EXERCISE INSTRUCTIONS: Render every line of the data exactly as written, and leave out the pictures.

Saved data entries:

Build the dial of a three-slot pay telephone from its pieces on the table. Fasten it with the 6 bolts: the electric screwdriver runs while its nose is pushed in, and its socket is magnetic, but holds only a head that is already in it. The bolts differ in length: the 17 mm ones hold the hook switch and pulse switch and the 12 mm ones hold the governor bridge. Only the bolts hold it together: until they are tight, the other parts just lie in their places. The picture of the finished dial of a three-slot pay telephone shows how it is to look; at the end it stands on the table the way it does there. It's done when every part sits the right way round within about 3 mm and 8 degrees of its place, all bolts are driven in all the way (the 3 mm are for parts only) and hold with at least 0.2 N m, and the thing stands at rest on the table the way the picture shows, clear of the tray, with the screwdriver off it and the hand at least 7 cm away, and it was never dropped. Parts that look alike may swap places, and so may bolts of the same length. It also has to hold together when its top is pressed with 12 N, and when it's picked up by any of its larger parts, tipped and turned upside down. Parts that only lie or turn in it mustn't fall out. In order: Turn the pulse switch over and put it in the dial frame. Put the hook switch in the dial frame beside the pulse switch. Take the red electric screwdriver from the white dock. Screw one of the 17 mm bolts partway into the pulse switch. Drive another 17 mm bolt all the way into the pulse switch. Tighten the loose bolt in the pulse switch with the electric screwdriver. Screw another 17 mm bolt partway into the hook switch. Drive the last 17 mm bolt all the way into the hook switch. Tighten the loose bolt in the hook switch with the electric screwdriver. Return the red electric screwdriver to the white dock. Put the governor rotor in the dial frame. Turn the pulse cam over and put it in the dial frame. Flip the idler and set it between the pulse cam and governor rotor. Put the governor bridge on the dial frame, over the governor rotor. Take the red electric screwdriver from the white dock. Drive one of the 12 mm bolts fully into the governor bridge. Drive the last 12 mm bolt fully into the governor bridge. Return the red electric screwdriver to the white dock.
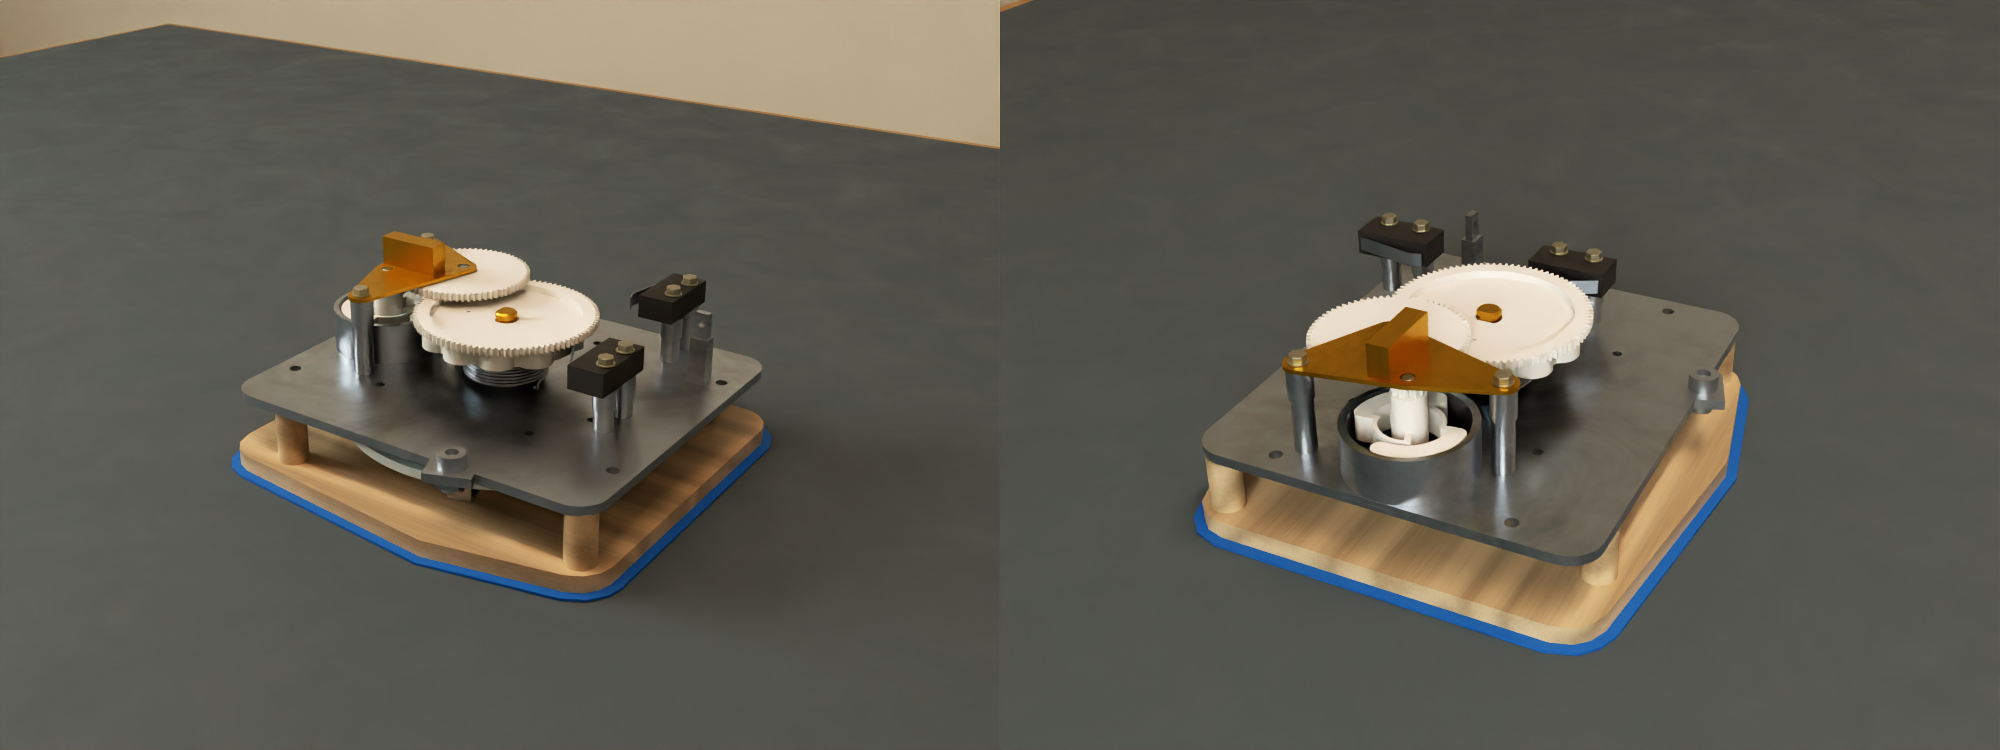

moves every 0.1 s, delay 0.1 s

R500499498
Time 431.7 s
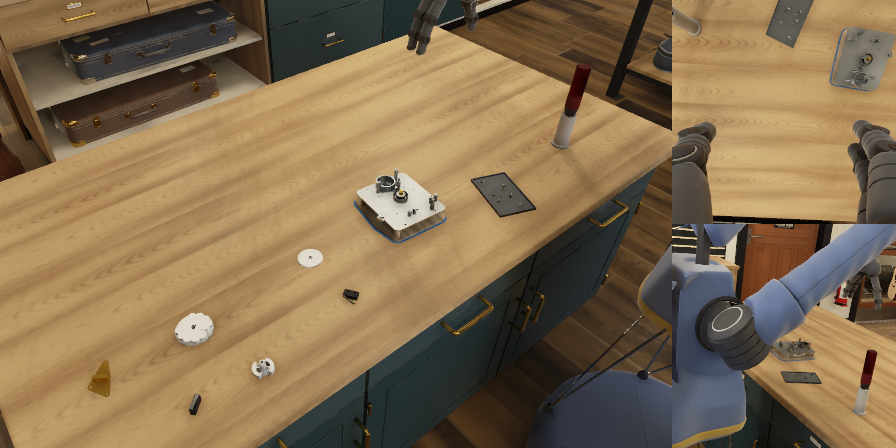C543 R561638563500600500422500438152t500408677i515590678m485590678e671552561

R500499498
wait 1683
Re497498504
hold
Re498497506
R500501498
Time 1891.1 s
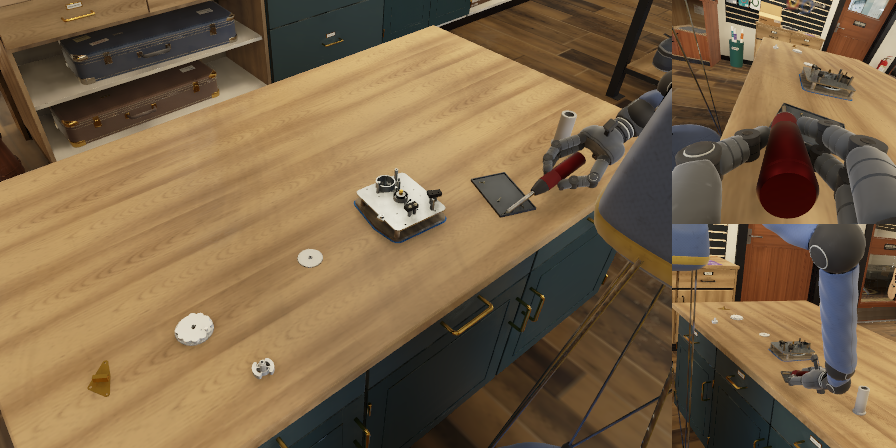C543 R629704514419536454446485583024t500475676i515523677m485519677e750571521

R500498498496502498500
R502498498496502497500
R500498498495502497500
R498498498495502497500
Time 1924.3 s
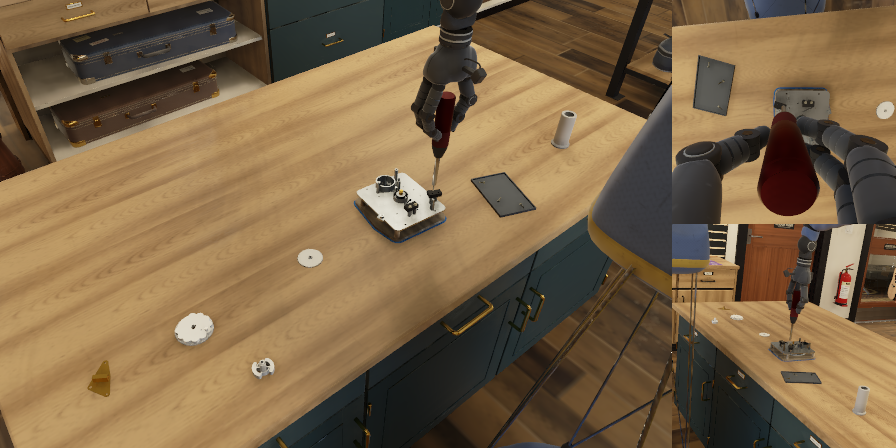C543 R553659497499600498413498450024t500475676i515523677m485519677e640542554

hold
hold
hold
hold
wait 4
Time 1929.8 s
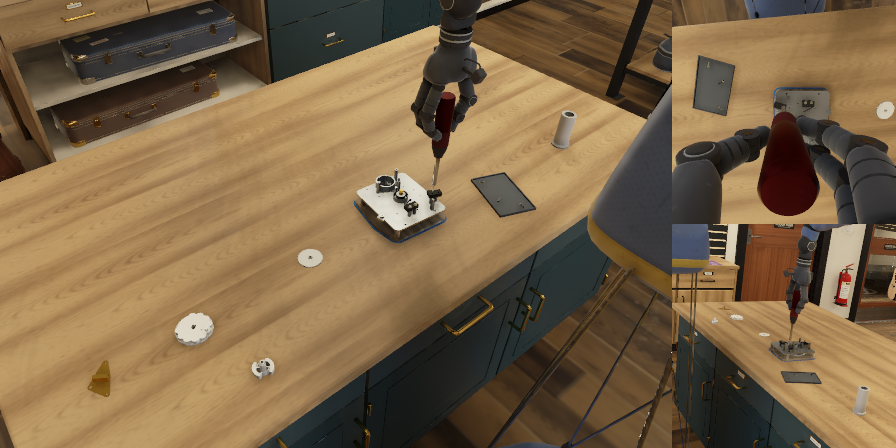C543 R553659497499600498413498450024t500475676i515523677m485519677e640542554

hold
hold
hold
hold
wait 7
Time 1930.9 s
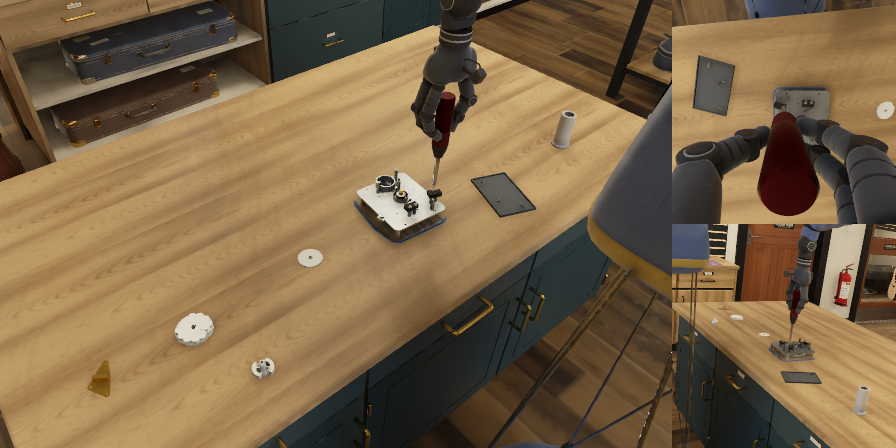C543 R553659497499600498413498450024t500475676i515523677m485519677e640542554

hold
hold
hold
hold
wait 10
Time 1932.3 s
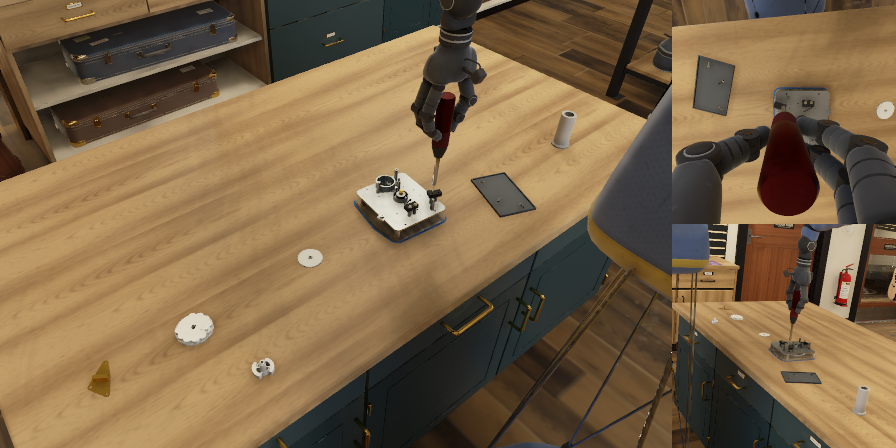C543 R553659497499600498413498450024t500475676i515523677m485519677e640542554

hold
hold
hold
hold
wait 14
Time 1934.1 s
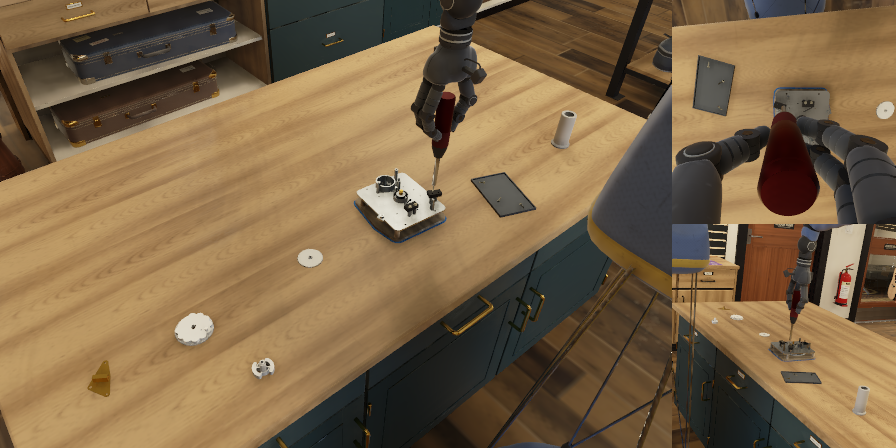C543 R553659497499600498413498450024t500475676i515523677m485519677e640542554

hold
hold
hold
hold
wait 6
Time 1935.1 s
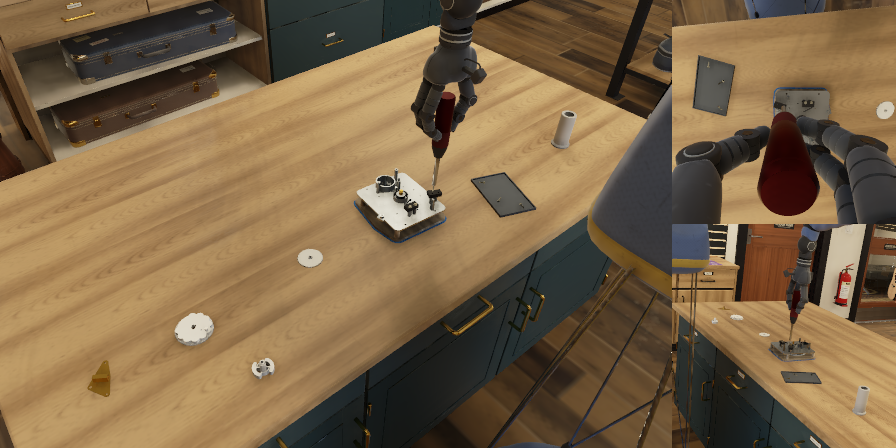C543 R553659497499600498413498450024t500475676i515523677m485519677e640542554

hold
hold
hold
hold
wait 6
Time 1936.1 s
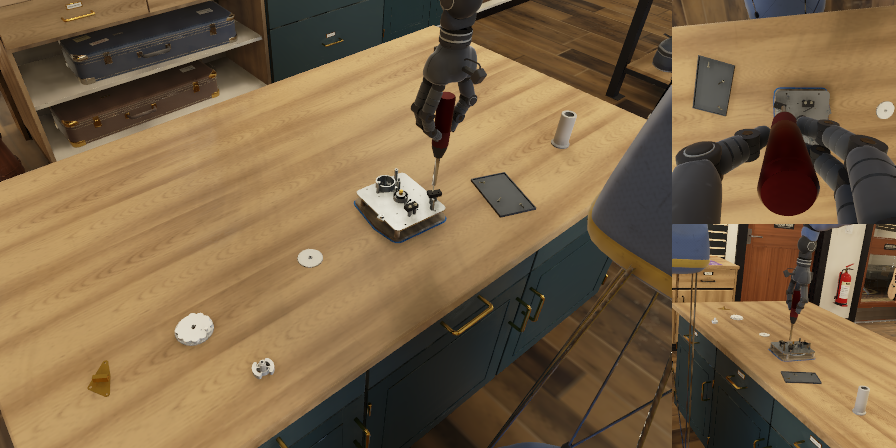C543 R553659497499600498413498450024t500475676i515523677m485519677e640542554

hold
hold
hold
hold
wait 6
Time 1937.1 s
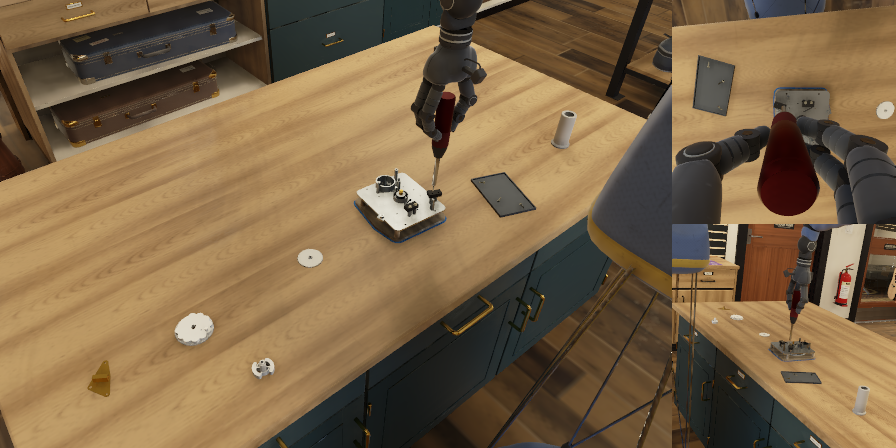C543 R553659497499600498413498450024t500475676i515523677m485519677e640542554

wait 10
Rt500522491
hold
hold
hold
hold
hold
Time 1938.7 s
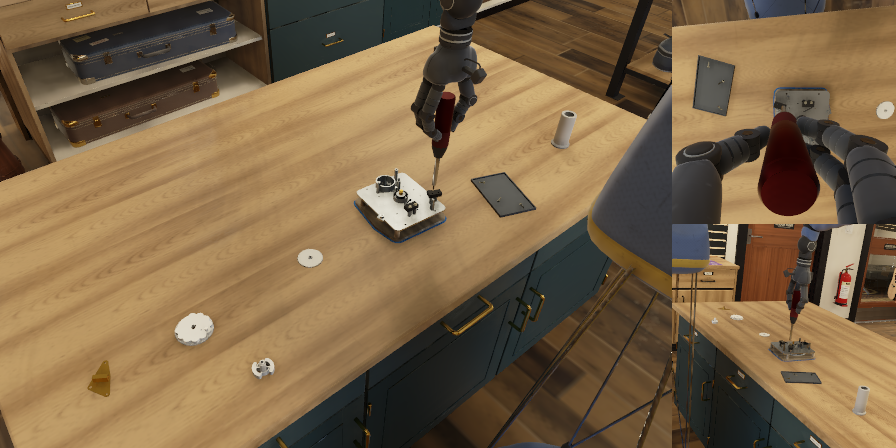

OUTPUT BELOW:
Build the dial of a three-slot pay telephone from its pieces on the table. Fasten it with the 6 bolts: the electric screwdriver runs while its nose is pushed in, and its socket is magnetic, but holds only a head that is already in it. The bolts differ in length: the 17 mm ones hold the hook switch and pulse switch and the 12 mm ones hold the governor bridge. Only the bolts hold it together: until they are tight, the other parts just lie in their places. The picture of the finished dial of a three-slot pay telephone shows how it is to look; at the end it stands on the table the way it does there. It's done when every part sits the right way round within about 3 mm and 8 degrees of its place, all bolts are driven in all the way (the 3 mm are for parts only) and hold with at least 0.2 N m, and the thing stands at rest on the table the way the picture shows, clear of the tray, with the screwdriver off it and the hand at least 7 cm away, and it was never dropped. Parts that look alike may swap places, and so may bolts of the same length. It also has to hold together when its top is pressed with 12 N, and when it's picked up by any of its larger parts, tipped and turned upside down. Parts that only lie or turn in it mustn't fall out. In order: Turn the pulse switch over and put it in the dial frame. Put the hook switch in the dial frame beside the pulse switch. Take the red electric screwdriver from the white dock. Screw one of the 17 mm bolts partway into the pulse switch. Drive another 17 mm bolt all the way into the pulse switch. Tighten the loose bolt in the pulse switch with the electric screwdriver. Screw another 17 mm bolt partway into the hook switch. Drive the last 17 mm bolt all the way into the hook switch. Tighten the loose bolt in the hook switch with the electric screwdriver. Return the red electric screwdriver to the white dock. Put the governor rotor in the dial frame. Turn the pulse cam over and put it in the dial frame. Flip the idler and set it between the pulse cam and governor rotor. Put the governor bridge on the dial frame, over the governor rotor. Take the red electric screwdriver from the white dock. Drive one of the 12 mm bolts fully into the governor bridge. Drive the last 12 mm bolt fully into the governor bridge. Return the red electric screwdriver to the white dock.

moves every 0.1 s, delay 0.1 s

R500499498
Time 431.7 s
C543 R561638563500600500422500438152t500408677i515590678m485590678e671552561

R500499498
wait 1683
Re497498504
hold
Re498497506
R500501498
Time 1891.1 s
C543 R629704514419536454446485583024t500475676i515523677m485519677e750571521

R500498498496502498500
R502498498496502497500
R500498498495502497500
R498498498495502497500
Time 1924.3 s
C543 R553659497499600498413498450024t500475676i515523677m485519677e640542554

hold
hold
hold
hold
wait 4
Time 1929.8 s
C543 R553659497499600498413498450024t500475676i515523677m485519677e640542554

hold
hold
hold
hold
wait 7
Time 1930.9 s
C543 R553659497499600498413498450024t500475676i515523677m485519677e640542554

hold
hold
hold
hold
wait 10
Time 1932.3 s
C543 R553659497499600498413498450024t500475676i515523677m485519677e640542554

hold
hold
hold
hold
wait 14
Time 1934.1 s
C543 R553659497499600498413498450024t500475676i515523677m485519677e640542554

hold
hold
hold
hold
wait 6
Time 1935.1 s
C543 R553659497499600498413498450024t500475676i515523677m485519677e640542554

hold
hold
hold
hold
wait 6
Time 1936.1 s
C543 R553659497499600498413498450024t500475676i515523677m485519677e640542554

hold
hold
hold
hold
wait 6
Time 1937.1 s
C543 R553659497499600498413498450024t500475676i515523677m485519677e640542554

wait 10
Rt500522491
hold
hold
hold
hold
hold
Time 1938.7 s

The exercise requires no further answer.